# Chapter 33. Kernel and Image

# Chapter 33. Kernel and Image

Let \(T : V \to W\) be a linear transformation. Two subspaces are naturally attached to \(T\): the kernel and the image.

The kernel records the vectors in the domain that are sent to zero. The image records the vectors in the codomain that are actually reached by the transformation. In standard notation,

$$
\ker(T)=\{v\in V:T(v)=0_W\}
$$

and

$$
\operatorname{im}(T)=\{T(v):v\in V\}.
$$

The kernel is also called the null space. The image is also called the range. For a matrix transformation \(T_A(x)=Ax\), the kernel is the null space of \(A\), and the image is the column space of \(A\).

## 33.1 The Kernel

The kernel of a linear transformation is the set of all input vectors that disappear under the transformation.

If

$$
T : V \to W,
$$

then

$$
\ker(T)=\{v\in V:T(v)=0_W\}.
$$

The zero vector in the definition is the zero vector of the codomain \(W\), not the zero vector of the domain \(V\). The distinction matters when \(V\) and \(W\) are different spaces.

For example, define

$$
T:\mathbb{R}^3\to\mathbb{R}^2
$$

by

$$
T
\begin{bmatrix}
x\\
y\\
z
\end{bmatrix} =
\begin{bmatrix}
x+y\\
y+z
\end{bmatrix}.
$$

A vector belongs to the kernel when

$$
T
\begin{bmatrix}
x\\
y\\
z
\end{bmatrix} =
\begin{bmatrix}
0\\
0
\end{bmatrix}.
$$

Thus

$$
x+y=0
$$

and

$$
y+z=0.
$$

From these equations,

$$
x=-y,
\qquad
z=-y.
$$

Let \(y=t\). Then

$$
\begin{bmatrix}
x\\
y\\
z
\end{bmatrix} =
\begin{bmatrix}
-t\\
t\\
-t
\end{bmatrix} =
t
\begin{bmatrix}
-1\\
1\\
-1
\end{bmatrix}.
$$

Therefore

$$
\ker(T)=
\operatorname{span}
\left\{
\begin{bmatrix}
-1\\
1\\
-1
\end{bmatrix}
\right\}.
$$

The kernel is a line through the origin in \(\mathbb{R}^3\).

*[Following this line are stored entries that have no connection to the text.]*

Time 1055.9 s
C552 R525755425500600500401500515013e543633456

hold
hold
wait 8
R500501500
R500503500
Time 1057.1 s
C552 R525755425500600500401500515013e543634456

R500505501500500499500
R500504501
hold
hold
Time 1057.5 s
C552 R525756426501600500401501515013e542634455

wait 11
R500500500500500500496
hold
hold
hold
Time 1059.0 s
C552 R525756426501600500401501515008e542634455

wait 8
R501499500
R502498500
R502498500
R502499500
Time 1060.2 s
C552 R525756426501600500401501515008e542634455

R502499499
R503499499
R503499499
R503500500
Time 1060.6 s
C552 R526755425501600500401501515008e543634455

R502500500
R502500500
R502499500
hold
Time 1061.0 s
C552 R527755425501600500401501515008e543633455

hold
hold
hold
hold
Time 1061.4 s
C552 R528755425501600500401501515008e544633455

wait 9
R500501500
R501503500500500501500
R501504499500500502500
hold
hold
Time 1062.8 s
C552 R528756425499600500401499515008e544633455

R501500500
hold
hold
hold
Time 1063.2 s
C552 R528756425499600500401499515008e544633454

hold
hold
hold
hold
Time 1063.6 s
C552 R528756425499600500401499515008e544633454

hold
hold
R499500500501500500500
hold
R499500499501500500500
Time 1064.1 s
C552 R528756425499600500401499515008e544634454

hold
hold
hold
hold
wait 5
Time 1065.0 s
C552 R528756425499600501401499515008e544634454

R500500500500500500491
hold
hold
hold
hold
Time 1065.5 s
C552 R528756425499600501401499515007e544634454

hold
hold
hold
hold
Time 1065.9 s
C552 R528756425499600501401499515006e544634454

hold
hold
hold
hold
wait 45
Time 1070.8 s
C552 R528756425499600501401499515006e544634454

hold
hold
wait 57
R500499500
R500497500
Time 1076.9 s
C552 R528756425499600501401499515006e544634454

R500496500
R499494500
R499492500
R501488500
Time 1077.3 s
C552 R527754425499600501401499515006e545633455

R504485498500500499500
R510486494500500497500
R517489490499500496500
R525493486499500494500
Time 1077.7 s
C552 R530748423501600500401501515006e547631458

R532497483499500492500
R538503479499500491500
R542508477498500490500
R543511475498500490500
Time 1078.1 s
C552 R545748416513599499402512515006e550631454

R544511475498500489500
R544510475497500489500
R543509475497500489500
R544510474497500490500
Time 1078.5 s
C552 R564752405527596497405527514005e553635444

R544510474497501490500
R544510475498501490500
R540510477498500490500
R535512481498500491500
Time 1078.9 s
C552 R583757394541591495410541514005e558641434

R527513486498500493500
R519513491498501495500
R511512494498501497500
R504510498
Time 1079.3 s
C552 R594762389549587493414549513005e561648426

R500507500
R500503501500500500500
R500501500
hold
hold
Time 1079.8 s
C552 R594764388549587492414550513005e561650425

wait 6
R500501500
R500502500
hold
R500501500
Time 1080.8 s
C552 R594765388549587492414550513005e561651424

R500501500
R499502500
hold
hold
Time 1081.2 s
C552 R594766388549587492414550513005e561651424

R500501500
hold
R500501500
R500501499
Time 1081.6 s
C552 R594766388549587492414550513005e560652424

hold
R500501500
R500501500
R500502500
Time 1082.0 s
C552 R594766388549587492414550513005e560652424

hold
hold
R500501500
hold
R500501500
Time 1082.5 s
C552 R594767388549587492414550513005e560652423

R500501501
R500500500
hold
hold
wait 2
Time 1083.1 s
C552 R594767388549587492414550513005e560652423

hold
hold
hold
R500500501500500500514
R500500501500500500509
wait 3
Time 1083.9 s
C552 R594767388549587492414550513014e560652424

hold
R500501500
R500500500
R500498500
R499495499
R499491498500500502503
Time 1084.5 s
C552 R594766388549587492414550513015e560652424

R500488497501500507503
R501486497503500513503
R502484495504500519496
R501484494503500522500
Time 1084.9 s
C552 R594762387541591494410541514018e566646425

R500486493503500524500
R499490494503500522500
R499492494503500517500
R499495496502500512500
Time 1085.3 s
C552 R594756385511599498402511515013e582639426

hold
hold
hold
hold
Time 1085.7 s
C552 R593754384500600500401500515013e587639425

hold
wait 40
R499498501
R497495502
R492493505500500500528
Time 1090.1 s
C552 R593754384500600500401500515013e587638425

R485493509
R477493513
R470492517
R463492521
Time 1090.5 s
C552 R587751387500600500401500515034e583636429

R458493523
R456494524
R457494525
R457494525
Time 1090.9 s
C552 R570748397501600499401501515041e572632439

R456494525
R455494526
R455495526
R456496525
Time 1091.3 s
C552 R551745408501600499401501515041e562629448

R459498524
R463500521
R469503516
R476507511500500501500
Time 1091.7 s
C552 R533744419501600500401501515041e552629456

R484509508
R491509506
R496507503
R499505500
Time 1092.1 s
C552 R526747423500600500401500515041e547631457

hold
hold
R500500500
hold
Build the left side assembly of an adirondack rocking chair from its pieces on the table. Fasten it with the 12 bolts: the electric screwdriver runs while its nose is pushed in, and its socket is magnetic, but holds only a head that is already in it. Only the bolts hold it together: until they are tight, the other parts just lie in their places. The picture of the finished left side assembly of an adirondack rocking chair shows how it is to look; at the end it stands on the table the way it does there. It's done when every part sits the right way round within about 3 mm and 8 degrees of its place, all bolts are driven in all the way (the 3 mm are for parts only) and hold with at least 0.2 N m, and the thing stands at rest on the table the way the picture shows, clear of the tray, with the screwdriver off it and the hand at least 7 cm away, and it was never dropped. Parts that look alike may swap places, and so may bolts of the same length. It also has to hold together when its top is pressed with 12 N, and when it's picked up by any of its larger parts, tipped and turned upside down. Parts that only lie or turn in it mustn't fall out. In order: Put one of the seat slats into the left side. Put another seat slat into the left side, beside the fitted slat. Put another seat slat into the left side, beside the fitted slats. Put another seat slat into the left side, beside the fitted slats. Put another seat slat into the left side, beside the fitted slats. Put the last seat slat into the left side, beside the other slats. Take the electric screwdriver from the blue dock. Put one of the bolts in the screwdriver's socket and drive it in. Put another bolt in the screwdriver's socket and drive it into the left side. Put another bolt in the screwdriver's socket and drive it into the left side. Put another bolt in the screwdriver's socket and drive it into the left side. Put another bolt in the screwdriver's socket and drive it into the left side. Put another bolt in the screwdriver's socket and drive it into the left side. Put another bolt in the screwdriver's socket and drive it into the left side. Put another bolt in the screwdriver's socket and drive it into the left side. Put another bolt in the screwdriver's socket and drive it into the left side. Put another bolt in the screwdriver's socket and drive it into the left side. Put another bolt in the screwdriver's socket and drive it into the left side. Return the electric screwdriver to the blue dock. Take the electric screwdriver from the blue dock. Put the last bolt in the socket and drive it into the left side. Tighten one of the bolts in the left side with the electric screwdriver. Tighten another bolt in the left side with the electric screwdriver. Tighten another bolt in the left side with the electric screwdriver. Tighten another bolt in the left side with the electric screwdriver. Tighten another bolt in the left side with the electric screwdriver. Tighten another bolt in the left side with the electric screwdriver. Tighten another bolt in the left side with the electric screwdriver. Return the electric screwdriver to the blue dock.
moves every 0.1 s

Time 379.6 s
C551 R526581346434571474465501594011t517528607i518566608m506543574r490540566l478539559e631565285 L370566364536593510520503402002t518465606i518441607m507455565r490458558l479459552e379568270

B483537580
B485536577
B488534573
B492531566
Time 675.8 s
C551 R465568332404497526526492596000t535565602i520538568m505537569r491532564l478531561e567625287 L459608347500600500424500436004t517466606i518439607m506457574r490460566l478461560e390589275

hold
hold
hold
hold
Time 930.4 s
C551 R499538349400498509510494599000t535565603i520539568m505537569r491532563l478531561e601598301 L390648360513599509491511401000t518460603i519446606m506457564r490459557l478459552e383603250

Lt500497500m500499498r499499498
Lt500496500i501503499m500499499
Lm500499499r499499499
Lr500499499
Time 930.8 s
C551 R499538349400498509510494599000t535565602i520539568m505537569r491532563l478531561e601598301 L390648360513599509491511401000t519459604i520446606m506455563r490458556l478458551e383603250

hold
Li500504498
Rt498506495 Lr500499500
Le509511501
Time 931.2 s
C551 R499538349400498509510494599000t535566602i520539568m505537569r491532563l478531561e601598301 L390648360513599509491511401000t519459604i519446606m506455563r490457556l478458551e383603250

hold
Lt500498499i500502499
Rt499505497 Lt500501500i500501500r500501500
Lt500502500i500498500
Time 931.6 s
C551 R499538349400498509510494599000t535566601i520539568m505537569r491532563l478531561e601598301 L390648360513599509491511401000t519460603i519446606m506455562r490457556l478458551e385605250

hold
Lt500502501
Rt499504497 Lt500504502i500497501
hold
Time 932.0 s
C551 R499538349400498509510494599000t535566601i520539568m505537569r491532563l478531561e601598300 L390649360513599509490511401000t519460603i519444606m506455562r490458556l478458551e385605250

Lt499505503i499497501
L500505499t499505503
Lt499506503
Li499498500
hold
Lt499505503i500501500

## 33.2 The Kernel as a Subspace

The kernel of a linear transformation is always a subspace of the domain.

Let \(T : V \to W\) be linear. We prove that \(\ker(T)\) is a subspace of \(V\).

First, since \(T\) is linear,

$$
T(0_V)=0_W.
$$

Thus

$$
0_V\in \ker(T).
$$

Second, suppose \(u,v\in\ker(T)\). Then

$$
T(u)=0_W
$$

and

$$
T(v)=0_W.
$$

By linearity,

$$
T(u+v)=T(u)+T(v)=0_W+0_W=0_W.
$$

So

$$
u+v\in\ker(T).
$$

Third, suppose \(u\in\ker(T)\) and \(c\) is a scalar. Then

$$
T(cu)=cT(u)=c0_W=0_W.
$$

So

$$
cu\in\ker(T).
$$

The kernel contains zero, is closed under addition, and is closed under scalar multiplication. Hence it is a subspace of \(V\).

## 33.3 The Image

The image of a linear transformation is the set of all possible outputs.

If

$$
T : V \to W,
$$

then

$$
\operatorname{im}(T)=\{T(v):v\in V\}.
$$

The image is a subset of the codomain \(W\). It may be all of \(W\), or it may be a smaller subspace.

For example, define

$$
P:\mathbb{R}^3\to\mathbb{R}^3
$$

by

$$
P
\begin{bmatrix}
x\\
y\\
z
\end{bmatrix} =
\begin{bmatrix}
x\\
y\\
0
\end{bmatrix}.
$$

The output always has third coordinate zero. Therefore

$$
\operatorname{im}(P) =
\left\{
\begin{bmatrix}
a\\
b\\
0
\end{bmatrix}
:a,b\in\mathbb{R}
\right\}.
$$

This is the \(xy\)-plane in \(\mathbb{R}^3\).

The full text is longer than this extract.